El Muro
ELENA
Sus palabras fueron como un impacto directo al pecho, más fuerte que cualquier explosión en el tribunal. Por un segundo, el mundo se redujo a la calidez de su mano en mi nuca y al brillo oscuro de sus ojos. Estaba ahí, a un centímetro de descubrir si Julian Vane besaba con la misma precisión con la que hablaba.
Pero el pánico me golpeó de repente.

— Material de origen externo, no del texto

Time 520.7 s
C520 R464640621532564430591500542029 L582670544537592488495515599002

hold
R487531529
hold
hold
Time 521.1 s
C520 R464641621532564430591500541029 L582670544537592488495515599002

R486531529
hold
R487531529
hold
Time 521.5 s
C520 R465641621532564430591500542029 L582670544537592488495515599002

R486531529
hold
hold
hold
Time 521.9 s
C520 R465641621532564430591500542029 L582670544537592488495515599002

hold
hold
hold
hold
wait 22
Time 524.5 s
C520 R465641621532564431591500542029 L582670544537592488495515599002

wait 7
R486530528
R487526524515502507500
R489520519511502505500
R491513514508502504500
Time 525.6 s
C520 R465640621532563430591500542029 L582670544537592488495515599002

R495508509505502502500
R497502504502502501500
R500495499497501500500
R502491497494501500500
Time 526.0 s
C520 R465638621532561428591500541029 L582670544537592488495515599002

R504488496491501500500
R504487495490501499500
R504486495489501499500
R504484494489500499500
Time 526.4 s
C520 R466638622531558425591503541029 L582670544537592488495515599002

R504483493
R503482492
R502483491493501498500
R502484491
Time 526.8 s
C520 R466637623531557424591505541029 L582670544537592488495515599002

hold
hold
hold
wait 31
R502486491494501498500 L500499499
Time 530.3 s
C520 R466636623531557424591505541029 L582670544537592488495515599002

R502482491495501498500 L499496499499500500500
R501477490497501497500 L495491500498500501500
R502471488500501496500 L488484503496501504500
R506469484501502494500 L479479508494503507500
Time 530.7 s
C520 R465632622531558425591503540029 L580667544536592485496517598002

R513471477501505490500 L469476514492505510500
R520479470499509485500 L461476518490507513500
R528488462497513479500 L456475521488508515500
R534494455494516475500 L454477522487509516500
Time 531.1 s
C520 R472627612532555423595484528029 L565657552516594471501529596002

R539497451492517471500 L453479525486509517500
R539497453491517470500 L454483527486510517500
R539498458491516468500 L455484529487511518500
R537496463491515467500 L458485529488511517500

Si lo besaba, perdía. Si cedía, la guerra que nos mantenía vivos se terminaba, y no estaba lista para ver qué quedaba entre las cenizas.
Me aparté bruscamente, casi tropezando con el borde del sofá.
— No —solté, con la voz quebrada—. No hagas eso, Julian. No uses la adrenalina para... para esto.
Él se quedó inmóvil, con la mano aún en el aire, antes de cerrarla en un puño y bajarla lentamente. Su máscara de hielo volvió a encajarse en su lugar tan rápido que casi me hizo dudar de lo que acababa de ver.
— Tienes razón —dijo él, poniéndose en pie con una rigidez militar—. Ha sido el shock. Mañana volveremos a detestarnos de forma civilizada.
— Mañana —repetí, aunque el aire se sentía pesado, como si acabáramos de cruzar una línea de la que no hay retorno.
Él señaló hacia el final del pasillo, evitando mirarme a los ojos.
— Toma el dormitorio principal. La puerta tiene cerrojo. Yo me quedaré en el sofá con el arma. No creo que nos hayan seguido, pero no voy a correr riesgos.
JULIAN
La vi desaparecer tras la puerta del dormitorio y escuché el clic del cerrojo. Ese sonido me dolió más que cualquier derrota judicial.
Me senté en el suelo, apoyado contra la puerta de entrada, con el arma reglamentaria sobre las rodillas. El silencio de la cabaña era absoluto, excepto por el latido desbocado de mi propio corazón. "Mañana volveremos a detestarnos", le había dicho. Pero era mentira.
Había pasado diez años intentando ganar un caso contra ella, sin darme cuenta de que lo que realmente quería era que ella me ganara a mí.
Me pasé una mano por la cara, agotado. Sabía que Elena estaba despierta al otro lado de la pared, probablemente procesando que el hombre que intentó hundirla en el examen de derecho era el mismo que le había salvado la carrera en secreto.
La noche iba a ser larga. Y el peligro afuera no era nada comparado con el que acabábamos de crear dentro de estas cuatro paredes.